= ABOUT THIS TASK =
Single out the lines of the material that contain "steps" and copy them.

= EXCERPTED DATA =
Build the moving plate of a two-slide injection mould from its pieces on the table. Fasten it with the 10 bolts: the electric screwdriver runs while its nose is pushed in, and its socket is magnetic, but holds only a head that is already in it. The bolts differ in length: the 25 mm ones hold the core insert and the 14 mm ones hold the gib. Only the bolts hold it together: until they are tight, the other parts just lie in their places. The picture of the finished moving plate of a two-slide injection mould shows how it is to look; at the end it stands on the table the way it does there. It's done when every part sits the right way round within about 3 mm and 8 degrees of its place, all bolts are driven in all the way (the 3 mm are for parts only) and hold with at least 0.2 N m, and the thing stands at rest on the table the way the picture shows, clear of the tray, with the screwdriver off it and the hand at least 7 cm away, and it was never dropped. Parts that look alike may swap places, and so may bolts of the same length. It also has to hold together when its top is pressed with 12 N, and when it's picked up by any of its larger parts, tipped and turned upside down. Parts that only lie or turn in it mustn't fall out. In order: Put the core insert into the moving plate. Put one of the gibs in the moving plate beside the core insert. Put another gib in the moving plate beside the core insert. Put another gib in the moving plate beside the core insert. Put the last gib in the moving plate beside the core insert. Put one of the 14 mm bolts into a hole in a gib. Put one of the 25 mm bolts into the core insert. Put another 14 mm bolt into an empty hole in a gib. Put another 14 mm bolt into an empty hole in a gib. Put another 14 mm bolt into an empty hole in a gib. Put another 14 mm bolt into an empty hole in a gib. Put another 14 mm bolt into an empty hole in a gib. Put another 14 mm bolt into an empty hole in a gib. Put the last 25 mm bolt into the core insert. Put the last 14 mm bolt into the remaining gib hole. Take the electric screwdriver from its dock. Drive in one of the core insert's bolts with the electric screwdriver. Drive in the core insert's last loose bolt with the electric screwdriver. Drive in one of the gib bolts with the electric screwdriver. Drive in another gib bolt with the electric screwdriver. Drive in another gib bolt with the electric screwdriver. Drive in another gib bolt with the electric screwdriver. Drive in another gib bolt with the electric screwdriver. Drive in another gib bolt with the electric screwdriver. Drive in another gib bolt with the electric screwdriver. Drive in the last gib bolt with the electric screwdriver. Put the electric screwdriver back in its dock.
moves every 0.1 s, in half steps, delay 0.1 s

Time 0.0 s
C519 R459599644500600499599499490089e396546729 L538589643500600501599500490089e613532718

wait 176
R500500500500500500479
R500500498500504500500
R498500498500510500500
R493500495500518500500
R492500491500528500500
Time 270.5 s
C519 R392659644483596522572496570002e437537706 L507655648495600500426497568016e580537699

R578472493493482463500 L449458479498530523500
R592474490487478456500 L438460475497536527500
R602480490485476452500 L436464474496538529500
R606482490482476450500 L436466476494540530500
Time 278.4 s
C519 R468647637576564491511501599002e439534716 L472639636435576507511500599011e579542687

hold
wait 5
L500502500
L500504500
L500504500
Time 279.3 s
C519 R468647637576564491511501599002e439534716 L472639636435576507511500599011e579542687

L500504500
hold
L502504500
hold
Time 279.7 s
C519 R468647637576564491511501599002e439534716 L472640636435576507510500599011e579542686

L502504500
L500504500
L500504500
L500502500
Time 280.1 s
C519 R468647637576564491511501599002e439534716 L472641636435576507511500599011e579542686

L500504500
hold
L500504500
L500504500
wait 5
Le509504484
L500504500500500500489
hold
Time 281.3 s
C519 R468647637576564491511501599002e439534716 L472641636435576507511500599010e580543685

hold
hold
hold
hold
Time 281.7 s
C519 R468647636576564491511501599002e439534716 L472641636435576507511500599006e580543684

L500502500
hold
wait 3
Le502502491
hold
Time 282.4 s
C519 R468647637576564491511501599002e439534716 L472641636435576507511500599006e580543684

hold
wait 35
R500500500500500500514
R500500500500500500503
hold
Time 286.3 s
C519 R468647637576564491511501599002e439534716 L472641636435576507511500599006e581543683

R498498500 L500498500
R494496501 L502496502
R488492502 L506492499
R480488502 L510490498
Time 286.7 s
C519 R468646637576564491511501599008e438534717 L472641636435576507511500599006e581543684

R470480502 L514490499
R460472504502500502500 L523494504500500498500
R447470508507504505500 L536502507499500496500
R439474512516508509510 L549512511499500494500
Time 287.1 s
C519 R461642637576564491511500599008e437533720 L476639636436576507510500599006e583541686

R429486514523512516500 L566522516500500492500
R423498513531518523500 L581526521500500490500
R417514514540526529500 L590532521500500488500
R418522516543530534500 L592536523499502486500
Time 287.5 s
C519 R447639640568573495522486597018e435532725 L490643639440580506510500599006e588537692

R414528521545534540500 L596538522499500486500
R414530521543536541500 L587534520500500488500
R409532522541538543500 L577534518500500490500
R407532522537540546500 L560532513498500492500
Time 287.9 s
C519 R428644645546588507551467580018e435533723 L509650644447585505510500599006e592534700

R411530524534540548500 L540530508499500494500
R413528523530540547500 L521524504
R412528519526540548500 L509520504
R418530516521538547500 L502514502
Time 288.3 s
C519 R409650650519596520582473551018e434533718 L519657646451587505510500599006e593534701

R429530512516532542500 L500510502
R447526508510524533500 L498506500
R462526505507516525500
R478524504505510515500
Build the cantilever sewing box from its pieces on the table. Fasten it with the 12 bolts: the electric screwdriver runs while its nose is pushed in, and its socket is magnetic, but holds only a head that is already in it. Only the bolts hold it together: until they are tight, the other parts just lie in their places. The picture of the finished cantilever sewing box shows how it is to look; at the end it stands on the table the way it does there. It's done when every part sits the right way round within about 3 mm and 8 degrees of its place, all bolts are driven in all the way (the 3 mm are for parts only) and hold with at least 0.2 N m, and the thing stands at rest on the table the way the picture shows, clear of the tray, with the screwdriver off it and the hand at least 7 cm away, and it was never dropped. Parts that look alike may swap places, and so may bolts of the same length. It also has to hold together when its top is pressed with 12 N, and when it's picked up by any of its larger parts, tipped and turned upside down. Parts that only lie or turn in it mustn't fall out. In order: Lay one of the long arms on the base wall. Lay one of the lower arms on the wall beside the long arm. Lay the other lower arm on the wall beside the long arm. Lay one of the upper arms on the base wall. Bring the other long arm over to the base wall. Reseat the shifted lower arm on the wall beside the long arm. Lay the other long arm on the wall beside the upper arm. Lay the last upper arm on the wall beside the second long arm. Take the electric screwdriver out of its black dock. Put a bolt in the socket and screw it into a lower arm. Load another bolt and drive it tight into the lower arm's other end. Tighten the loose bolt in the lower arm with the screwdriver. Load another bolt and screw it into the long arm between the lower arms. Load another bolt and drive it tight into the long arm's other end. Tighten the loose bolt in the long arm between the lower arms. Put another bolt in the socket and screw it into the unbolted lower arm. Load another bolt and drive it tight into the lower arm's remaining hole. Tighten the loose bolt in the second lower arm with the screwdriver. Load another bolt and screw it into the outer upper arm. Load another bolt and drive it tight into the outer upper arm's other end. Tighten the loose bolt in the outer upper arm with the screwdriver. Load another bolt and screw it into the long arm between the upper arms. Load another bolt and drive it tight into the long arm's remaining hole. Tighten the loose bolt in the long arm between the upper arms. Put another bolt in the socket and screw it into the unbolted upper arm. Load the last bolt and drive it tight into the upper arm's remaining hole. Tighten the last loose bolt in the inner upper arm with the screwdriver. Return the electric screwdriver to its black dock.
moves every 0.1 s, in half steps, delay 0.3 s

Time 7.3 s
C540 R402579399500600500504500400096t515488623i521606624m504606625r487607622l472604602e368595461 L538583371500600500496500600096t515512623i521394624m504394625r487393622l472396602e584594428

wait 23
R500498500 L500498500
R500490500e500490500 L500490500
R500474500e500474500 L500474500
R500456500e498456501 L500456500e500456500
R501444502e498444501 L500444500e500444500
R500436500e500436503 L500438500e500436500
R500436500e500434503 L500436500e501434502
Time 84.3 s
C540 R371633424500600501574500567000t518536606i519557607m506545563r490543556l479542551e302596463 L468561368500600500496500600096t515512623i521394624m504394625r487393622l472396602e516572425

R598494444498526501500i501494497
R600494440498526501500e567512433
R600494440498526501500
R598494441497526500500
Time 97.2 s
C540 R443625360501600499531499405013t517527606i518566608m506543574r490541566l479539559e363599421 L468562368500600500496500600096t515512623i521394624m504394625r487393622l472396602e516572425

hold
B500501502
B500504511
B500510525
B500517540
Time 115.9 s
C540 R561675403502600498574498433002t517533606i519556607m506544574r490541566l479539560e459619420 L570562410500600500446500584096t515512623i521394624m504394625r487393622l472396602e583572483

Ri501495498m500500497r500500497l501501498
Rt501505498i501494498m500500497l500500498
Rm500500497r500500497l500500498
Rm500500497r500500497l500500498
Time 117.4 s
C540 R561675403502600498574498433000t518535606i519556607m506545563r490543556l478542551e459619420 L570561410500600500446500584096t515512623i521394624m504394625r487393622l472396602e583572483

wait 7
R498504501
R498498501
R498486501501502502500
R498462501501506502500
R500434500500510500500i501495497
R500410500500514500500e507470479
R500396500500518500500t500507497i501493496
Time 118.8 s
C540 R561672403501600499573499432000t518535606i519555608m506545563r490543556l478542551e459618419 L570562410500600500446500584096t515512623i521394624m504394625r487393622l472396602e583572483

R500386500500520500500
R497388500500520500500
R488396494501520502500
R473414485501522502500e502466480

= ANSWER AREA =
moves every 0.1 s, in half steps, delay 0.1 s
moves every 0.1 s, in half steps, delay 0.3 s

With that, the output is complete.